Albanian entrepreneur (born 1967)

Samir Mane (/sq/; born December 24, 1967) is an Albanian entrepreneur. He is the founder and president of Balfin Group, an investment group operating in the Western Balkans. The group consists of over 50 companies across 11 countries in Europe and the United States.

In March 2025, Forbes magazine included Samir Mane on its list of new billionaires, ranking him as the 2,271st wealthiest individual in the world, with a personal net worth estimated at $ 1.5 billion.

== Early life ==
Samir Mane was born on 24 December 1967 in Korçë, Albania. He attended the Faculty of Geology and Mining at the University of Tirana. Following the collapse of communism in Albania in 1991, he emigrated to Vienna, Austria, where he worked as a translator and established business connections.

== Career ==
Mane has expanded his business interests across various sectors, including tourism, retail, real estate, and banking. He established his first company, Alba Trade, in 1993, initially focusing on consumer electronics. Over the years, he developed major retail and real estate projects such as QTU and TEG shopping malls in Albania and expanded operations internationally. Notable acquisitions under his leadership include Skopje City Mall, AlbChrome, and Tirana Bank. Balfin Group has established and run numerous offices in Albania, Kosovo, Bosnia and Herzegovina, North Macedonia, Montenegro, Croatia, Switzerland, the Netherlands, Canada, and the United States. As of 2025, the company employs over 5,500 people.

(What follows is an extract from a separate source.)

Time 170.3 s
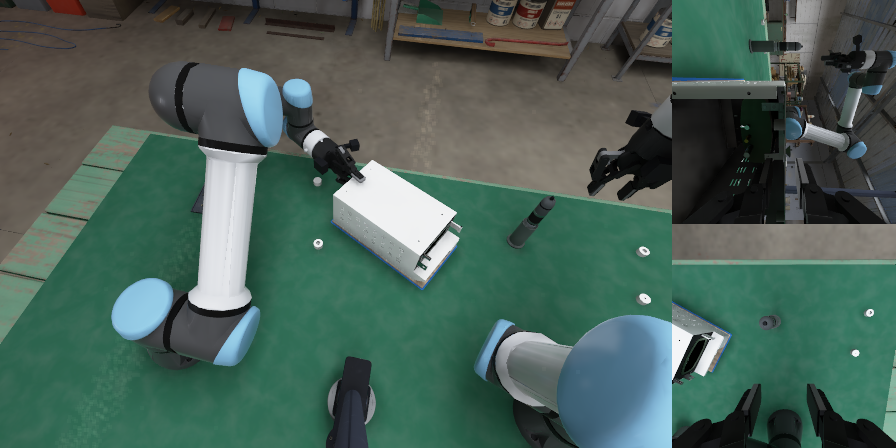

In 2008, Mane was included in the Financial Times top four "People to Watch in Business."

== Personal life ==
Mane is married to Eva Mane and has three sons and a daughter. He divides his time between Tirana and Vienna.

== Mane Foundation ==
In 2023, Mane established the Mane Foundation, which supports initiatives in education, environment, health, and poverty alleviation in the Western Balkans.

== Recognitions ==
In March 2012, Mane was named the Honorary Consul of Thailand at the opening ceremony of Thailand's new consulate in Albania. He resigned from this position in 2023.

In 2016, the President of Albania, Bujar Nishani, bestowed upon Mane the honorary title of For Special Civil Merits.

In 2019, Mane received the Decoration of Honour for Services to the Republic of Austria, the highest Austrian state award, which was awarded to him by the President of Austria, Alexander Van der Bellen, and endorsed by the Austrian Ambassador in Albania.